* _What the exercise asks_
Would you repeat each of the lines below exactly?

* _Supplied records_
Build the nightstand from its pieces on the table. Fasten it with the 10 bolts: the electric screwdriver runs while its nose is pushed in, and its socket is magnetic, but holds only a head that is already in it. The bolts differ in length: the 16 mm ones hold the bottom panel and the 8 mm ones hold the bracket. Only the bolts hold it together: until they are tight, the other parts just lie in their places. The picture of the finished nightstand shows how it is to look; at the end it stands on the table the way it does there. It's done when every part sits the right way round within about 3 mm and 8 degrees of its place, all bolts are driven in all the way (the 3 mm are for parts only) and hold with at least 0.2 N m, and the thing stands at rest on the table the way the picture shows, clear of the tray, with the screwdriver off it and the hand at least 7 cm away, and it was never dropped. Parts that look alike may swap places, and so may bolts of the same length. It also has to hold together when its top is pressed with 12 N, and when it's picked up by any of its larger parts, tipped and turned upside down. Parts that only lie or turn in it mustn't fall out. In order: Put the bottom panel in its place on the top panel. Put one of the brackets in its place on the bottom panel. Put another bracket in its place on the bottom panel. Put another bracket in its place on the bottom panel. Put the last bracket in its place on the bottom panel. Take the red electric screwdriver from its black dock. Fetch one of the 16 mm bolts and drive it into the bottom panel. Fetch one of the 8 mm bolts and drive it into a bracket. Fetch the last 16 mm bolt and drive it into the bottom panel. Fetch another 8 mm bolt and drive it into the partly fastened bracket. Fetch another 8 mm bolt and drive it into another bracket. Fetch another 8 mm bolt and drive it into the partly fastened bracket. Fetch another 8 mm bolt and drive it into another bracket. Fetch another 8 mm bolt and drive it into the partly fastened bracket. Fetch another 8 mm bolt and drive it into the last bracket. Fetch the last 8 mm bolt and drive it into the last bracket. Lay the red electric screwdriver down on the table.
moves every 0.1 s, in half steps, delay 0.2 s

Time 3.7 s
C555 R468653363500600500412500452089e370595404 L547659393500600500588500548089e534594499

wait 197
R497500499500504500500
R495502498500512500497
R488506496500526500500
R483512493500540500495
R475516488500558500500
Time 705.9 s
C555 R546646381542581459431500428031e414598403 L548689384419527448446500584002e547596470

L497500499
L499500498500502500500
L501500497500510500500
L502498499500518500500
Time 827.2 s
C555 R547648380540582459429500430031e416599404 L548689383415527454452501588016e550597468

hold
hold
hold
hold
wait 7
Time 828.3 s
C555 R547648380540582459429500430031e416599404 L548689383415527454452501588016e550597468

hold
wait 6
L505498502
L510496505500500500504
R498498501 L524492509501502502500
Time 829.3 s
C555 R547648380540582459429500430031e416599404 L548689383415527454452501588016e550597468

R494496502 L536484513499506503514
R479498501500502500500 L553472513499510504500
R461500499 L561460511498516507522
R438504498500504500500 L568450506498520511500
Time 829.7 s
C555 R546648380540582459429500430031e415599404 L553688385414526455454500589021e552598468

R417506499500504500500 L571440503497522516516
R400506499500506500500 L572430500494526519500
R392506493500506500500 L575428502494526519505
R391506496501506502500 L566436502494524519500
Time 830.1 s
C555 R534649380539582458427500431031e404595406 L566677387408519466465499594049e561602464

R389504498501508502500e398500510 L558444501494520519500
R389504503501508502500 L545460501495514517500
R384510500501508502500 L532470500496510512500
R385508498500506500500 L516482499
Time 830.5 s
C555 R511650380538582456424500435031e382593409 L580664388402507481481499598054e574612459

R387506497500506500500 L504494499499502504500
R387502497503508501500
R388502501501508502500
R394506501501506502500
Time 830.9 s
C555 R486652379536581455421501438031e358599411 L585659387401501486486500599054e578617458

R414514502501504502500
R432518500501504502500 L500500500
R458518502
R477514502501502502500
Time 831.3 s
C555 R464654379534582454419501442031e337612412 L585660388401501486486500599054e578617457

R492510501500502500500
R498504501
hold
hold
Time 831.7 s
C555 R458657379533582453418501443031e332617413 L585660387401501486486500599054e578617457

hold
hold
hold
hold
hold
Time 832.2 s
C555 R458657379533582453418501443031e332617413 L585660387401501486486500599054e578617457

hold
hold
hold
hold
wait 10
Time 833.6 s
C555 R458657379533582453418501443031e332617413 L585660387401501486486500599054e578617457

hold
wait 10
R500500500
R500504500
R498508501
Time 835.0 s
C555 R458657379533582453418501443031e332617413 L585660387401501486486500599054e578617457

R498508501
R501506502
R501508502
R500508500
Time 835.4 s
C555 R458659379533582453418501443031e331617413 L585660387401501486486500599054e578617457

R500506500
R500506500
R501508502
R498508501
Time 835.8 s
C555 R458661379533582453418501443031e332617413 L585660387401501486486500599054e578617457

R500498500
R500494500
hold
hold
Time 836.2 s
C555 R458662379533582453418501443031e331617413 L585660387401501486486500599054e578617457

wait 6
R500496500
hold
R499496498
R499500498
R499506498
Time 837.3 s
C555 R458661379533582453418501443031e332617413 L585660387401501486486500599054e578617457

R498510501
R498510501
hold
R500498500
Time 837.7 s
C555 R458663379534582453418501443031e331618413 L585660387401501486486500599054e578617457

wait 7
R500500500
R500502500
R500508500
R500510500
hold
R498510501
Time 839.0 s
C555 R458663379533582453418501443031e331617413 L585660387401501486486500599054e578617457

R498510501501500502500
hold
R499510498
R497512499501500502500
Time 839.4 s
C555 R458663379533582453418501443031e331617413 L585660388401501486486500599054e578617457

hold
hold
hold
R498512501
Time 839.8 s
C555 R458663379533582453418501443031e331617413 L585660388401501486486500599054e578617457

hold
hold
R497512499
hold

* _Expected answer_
Build the nightstand from its pieces on the table. Fasten it with the 10 bolts: the electric screwdriver runs while its nose is pushed in, and its socket is magnetic, but holds only a head that is already in it. The bolts differ in length: the 16 mm ones hold the bottom panel and the 8 mm ones hold the bracket. Only the bolts hold it together: until they are tight, the other parts just lie in their places. The picture of the finished nightstand shows how it is to look; at the end it stands on the table the way it does there. It's done when every part sits the right way round within about 3 mm and 8 degrees of its place, all bolts are driven in all the way (the 3 mm are for parts only) and hold with at least 0.2 N m, and the thing stands at rest on the table the way the picture shows, clear of the tray, with the screwdriver off it and the hand at least 7 cm away, and it was never dropped. Parts that look alike may swap places, and so may bolts of the same length. It also has to hold together when its top is pressed with 12 N, and when it's picked up by any of its larger parts, tipped and turned upside down. Parts that only lie or turn in it mustn't fall out. In order: Put the bottom panel in its place on the top panel. Put one of the brackets in its place on the bottom panel. Put another bracket in its place on the bottom panel. Put another bracket in its place on the bottom panel. Put the last bracket in its place on the bottom panel. Take the red electric screwdriver from its black dock. Fetch one of the 16 mm bolts and drive it into the bottom panel. Fetch one of the 8 mm bolts and drive it into a bracket. Fetch the last 16 mm bolt and drive it into the bottom panel. Fetch another 8 mm bolt and drive it into the partly fastened bracket. Fetch another 8 mm bolt and drive it into another bracket. Fetch another 8 mm bolt and drive it into the partly fastened bracket. Fetch another 8 mm bolt and drive it into another bracket. Fetch another 8 mm bolt and drive it into the partly fastened bracket. Fetch another 8 mm bolt and drive it into the last bracket. Fetch the last 8 mm bolt and drive it into the last bracket. Lay the red electric screwdriver down on the table.
moves every 0.1 s, in half steps, delay 0.2 s

Time 3.7 s
C555 R468653363500600500412500452089e370595404 L547659393500600500588500548089e534594499

wait 197
R497500499500504500500
R495502498500512500497
R488506496500526500500
R483512493500540500495
R475516488500558500500
Time 705.9 s
C555 R546646381542581459431500428031e414598403 L548689384419527448446500584002e547596470

L497500499
L499500498500502500500
L501500497500510500500
L502498499500518500500
Time 827.2 s
C555 R547648380540582459429500430031e416599404 L548689383415527454452501588016e550597468

hold
hold
hold
hold
wait 7
Time 828.3 s
C555 R547648380540582459429500430031e416599404 L548689383415527454452501588016e550597468

hold
wait 6
L505498502
L510496505500500500504
R498498501 L524492509501502502500
Time 829.3 s
C555 R547648380540582459429500430031e416599404 L548689383415527454452501588016e550597468

R494496502 L536484513499506503514
R479498501500502500500 L553472513499510504500
R461500499 L561460511498516507522
R438504498500504500500 L568450506498520511500
Time 829.7 s
C555 R546648380540582459429500430031e415599404 L553688385414526455454500589021e552598468

R417506499500504500500 L571440503497522516516
R400506499500506500500 L572430500494526519500
R392506493500506500500 L575428502494526519505
R391506496501506502500 L566436502494524519500
Time 830.1 s
C555 R534649380539582458427500431031e404595406 L566677387408519466465499594049e561602464

R389504498501508502500e398500510 L558444501494520519500
R389504503501508502500 L545460501495514517500
R384510500501508502500 L532470500496510512500
R385508498500506500500 L516482499
Time 830.5 s
C555 R511650380538582456424500435031e382593409 L580664388402507481481499598054e574612459

R387506497500506500500 L504494499499502504500
R387502497503508501500
R388502501501508502500
R394506501501506502500
Time 830.9 s
C555 R486652379536581455421501438031e358599411 L585659387401501486486500599054e578617458

R414514502501504502500
R432518500501504502500 L500500500
R458518502
R477514502501502502500
Time 831.3 s
C555 R464654379534582454419501442031e337612412 L585660388401501486486500599054e578617457

R492510501500502500500
R498504501
hold
hold
Time 831.7 s
C555 R458657379533582453418501443031e332617413 L585660387401501486486500599054e578617457

hold
hold
hold
hold
hold
Time 832.2 s
C555 R458657379533582453418501443031e332617413 L585660387401501486486500599054e578617457

hold
hold
hold
hold
wait 10
Time 833.6 s
C555 R458657379533582453418501443031e332617413 L585660387401501486486500599054e578617457

hold
wait 10
R500500500
R500504500
R498508501
Time 835.0 s
C555 R458657379533582453418501443031e332617413 L585660387401501486486500599054e578617457

R498508501
R501506502
R501508502
R500508500
Time 835.4 s
C555 R458659379533582453418501443031e331617413 L585660387401501486486500599054e578617457

R500506500
R500506500
R501508502
R498508501
Time 835.8 s
C555 R458661379533582453418501443031e332617413 L585660387401501486486500599054e578617457

R500498500
R500494500
hold
hold
Time 836.2 s
C555 R458662379533582453418501443031e331617413 L585660387401501486486500599054e578617457

wait 6
R500496500
hold
R499496498
R499500498
R499506498
Time 837.3 s
C555 R458661379533582453418501443031e332617413 L585660387401501486486500599054e578617457

R498510501
R498510501
hold
R500498500
Time 837.7 s
C555 R458663379534582453418501443031e331618413 L585660387401501486486500599054e578617457

wait 7
R500500500
R500502500
R500508500
R500510500
hold
R498510501
Time 839.0 s
C555 R458663379533582453418501443031e331617413 L585660387401501486486500599054e578617457

R498510501501500502500
hold
R499510498
R497512499501500502500
Time 839.4 s
C555 R458663379533582453418501443031e331617413 L585660388401501486486500599054e578617457

hold
hold
hold
R498512501
Time 839.8 s
C555 R458663379533582453418501443031e331617413 L585660388401501486486500599054e578617457

hold
hold
R497512499
hold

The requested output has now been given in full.